This is anecdotal, so anyone can make of it what they choose. I have worked with charitable organizations, and with the financial situations of a broad range of people, and, embarrassment of embarrassments, I have found that usually the less people have, the more generous they are in every way. I have spent many an hour in front of stores raising money for charity. Some toothless hillbilly with five children wearing second-hand clothes will dig deep and give you one of the two $10 bills she has in her purse. The lady in the Humvee and the $200 hairdo will climb the wall of the store to avoid someone holding out a tin cup. That’s not always true, but it’s true more often than not. I have seen poor people keep their disabled, elderly parents, aunts, grandparents in their homes at great effort to themselves, whereas your well-to-do are more concerned with preserving assets and getting grandma into the BEST nursing home, consistent, of course, with preservation of capital. If you want volunteers for blood drives or a cancer walk, call the plant manager of the poultry plant, not the CEO of the software company. I know this is a big generalization, and will not hold universally true. But it seems to hold true most of the time. If you’re down on your luck and need help, ask a poor person, not a rich one.
I’m not sure why this seems to be true, but I have an idea. A person who is always struggling to make ends meet has a stronger basis for empathy than one who is insulated from all adversity and unpleasantness. Personal security, I think, is addictive; more so than is money, even. The more security we have, the more we want.
I don’t know that I would buy the notion that political conservatism makes one generous, even though I am conservative politically myself. I do think that certain kinds of “conservatives”, regardless of financial status, partake of that sense of personal insecurity which many of the poor seem to have. Frankly put, people who are fairly traditionalist in their religious beliefs also tend to more insecure in their beliefs about their salvation prospects.

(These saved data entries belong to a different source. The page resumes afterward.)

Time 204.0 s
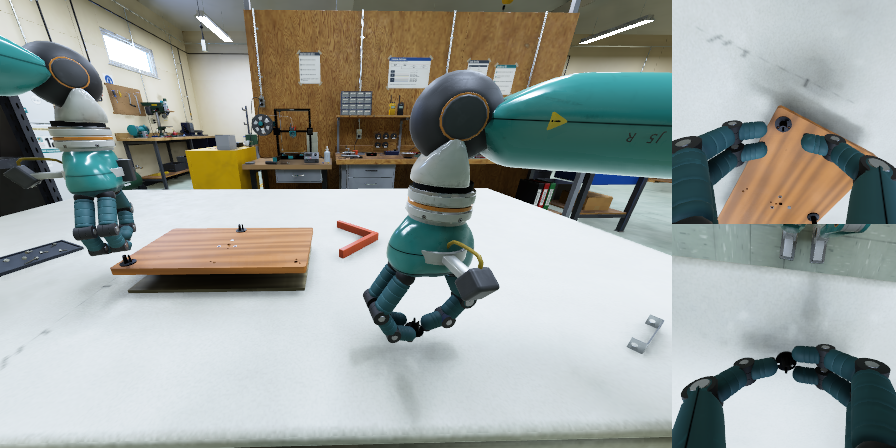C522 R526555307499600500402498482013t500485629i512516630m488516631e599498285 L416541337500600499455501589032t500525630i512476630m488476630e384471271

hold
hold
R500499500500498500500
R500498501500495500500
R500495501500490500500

Some would call this an excessive preoccupation with sin and judgment. Some would call it a well-formed conscience. If you’re feeling rather insecure about your salvation, you’re more likely to feel an obligation to be charitable as an individual (and go to Mass and Confession) than you are if you think you probably have a free pass to heaven. Generally speaking, the toothless hillbilly woman is going to be a religious fundamentalist. At least that’s true around here. She, and the traditionalist Catholic very keenly feel themselves sinners liable to judgment. Such people, I think, really are attuned to attitudes of empathy. To such people, the government is kind of irrelevant at best when it comes to dealing with your own personal convictions concerning charity. Sometimes the government is seen as the worst solution to social problems, because it sometimes acts in ways that moral traditionalists find unacceptable.
Not all political liberals are “religious liberals”. Not at all. But I think there is some tendency on the part of some to believe that social and religious issues can best be resolved by “changing the rules of the game” by altering the organizations governing them.

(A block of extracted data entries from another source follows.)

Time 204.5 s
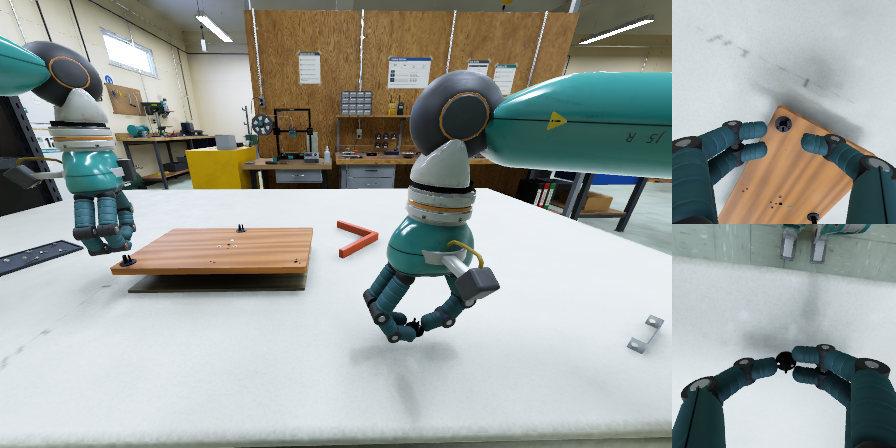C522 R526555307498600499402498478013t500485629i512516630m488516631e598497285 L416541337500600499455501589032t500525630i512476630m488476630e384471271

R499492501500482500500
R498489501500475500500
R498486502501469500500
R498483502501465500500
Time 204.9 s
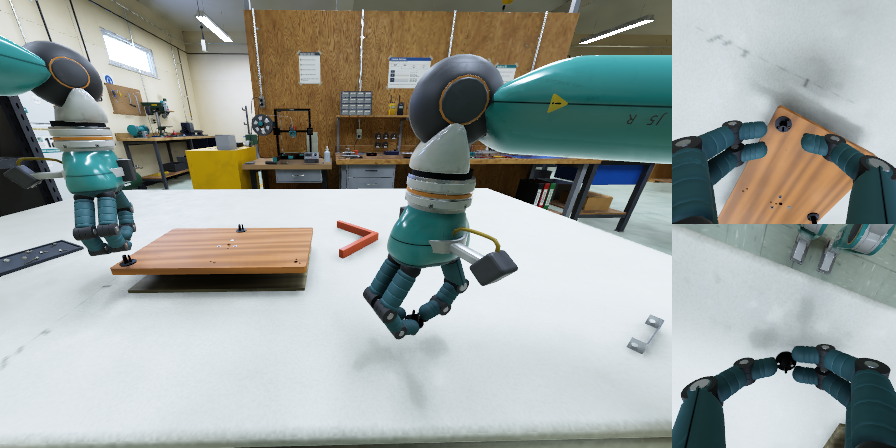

Anyway, that’s my take on it. I’m not inclined to think there is anything inherently charitable about political conservatism or political liberalism, either one. I do think, though, that people with more traditional religious values tend to be both more generous and more politically conservative. The political conservatism of such people has more to do with distrust of government as an instrument of moral good than it does with fiscal policies per se. As with poor people (who, around here anyway, are intensely conservative politically, paradoxically enough) I think those who feel personally insecure, whether financially or morally, are more likely, in general, to be empathetic than those who really believe one has built or can build a paradise on earth.